Peuplement des éléments

XUL apporte une méthode permettant de créer des éléments à partir de données fournies par RDF, que ce soit à partir d'un fichier RDF ou à partir d'une source de données interne. Plusieurs sources de données sont déjà fournies avec Mozilla comme les marque-pages, l'historique et les messages mails. Plus de détails seront donnés dans une prochaine section.

Habituellement, les éléments tels que les treeitem et menuitem seront peuplés avec des données. Cependant, vous pouvez utiliser d'autres éléments si vous le voulez, bien qu'ils soient utilisés pour des cas spécifiques. Néanmoins nous commencerons avec ces autres éléments parce que les arbres et menus nécessitent plus de code.

Pour permettre la création d'éléments basés sur des données RDF, vous avez besoin de fournir un gabarit simple (Ndt : template) qui sera dupliqué pour chaque élément devant être créé. En gros, vous fournissez juste le premier élément et les suivants seront construits sur le même modèle.

Le gabarit est créé en utilisant l'élément template. À l'intérieur de celui-ci, vous pouvez placer les éléments que vous voulez utiliser pour chaque élément construit. L'élément template doit être placé à l'intérieur du conteneur qui contiendra les éléments construits. Par exemple, si vous utilisez un arbre tree, vous devez placer l'élément template à l'intérieur de l'élément tree.

Exemple simple de gabarit

C'est mieux d'expliquer avec un exemple. Prenons un exemple simple où nous voulons créer un bouton pour chaque marque-page principal.
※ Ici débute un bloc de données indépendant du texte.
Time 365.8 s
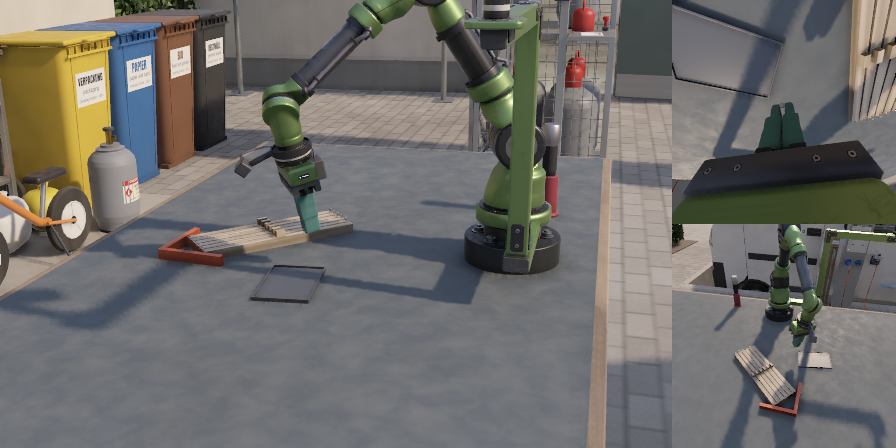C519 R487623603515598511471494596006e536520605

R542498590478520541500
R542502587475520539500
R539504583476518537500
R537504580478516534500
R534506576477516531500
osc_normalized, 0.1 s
Mozilla fournit une source de données pour les marque-pages, pouvant être ainsi utilisée pour récupérer les données. Cet exemple ne récupérera que les marque-pages principaux (ou les dossiers des marque-pages) car nous allons créer des boutons. Pour les marque-pages fils, nous devrions utiliser un élément qui affiche une hiérarchie tel qu'un arbre ou un menu.
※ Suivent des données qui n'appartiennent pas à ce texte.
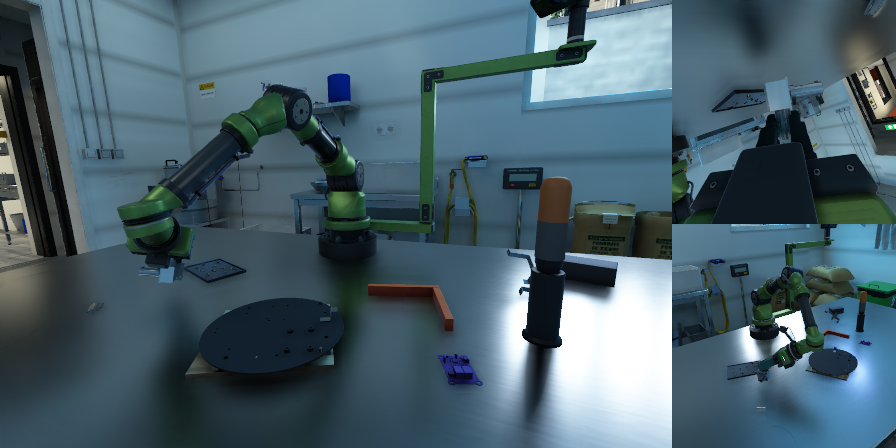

Cet exemple et tous les autres qui font référence à des sources de données RDF interne, et ils ne fonctionneront que si vous les chargez à partir d'une url chrome. Pour des raisons de sécurité, Mozilla ne permet pas d'y accéder à partir de fichiers extérieurs.

Pour voir cet exemple, vous devrez créer un paquet chrome contenant le fichier à charger (vous pouvez le faire facilement, consultez les fichiers manifest). Vous pouvez alors entrer l'URL chrome dans le champ de saisie des URLs du navigateur.

var el = env.locale; Exemple 1 : Source

<vbox datasources="rdf:bookmarks" ref="NC:BookmarksRoot" flex="1">
  <template>
    <button uri="rdf:*" label="rdf:http://home.netscape.com/NC-rdf#Name"/>
  </template>
</vbox>
Image:xultu_templates1.jpg

Ici une boîte verticale a été créée contenant une colonne de boutons, un pour chaque marque-page principal. Vous pouvez voir que le template ne contient qu'un seul button. Cet unique bouton est utilisé comme modèle pour tout les autres boutons qu'il sera nécessaire de créer. Vous pouvez voir sur l'image qu'un ensemble de boutons a été créé, un pour chaque marque-page.

Essayez d'ajouter un marque-page dans le navigateur pendant que vous avez cet exemple ouvert dans une fenêtre. Vous noterez que les boutons seront mis à jour instantanément (Vous devez donner le focus à la fenêtre pour voir le changement).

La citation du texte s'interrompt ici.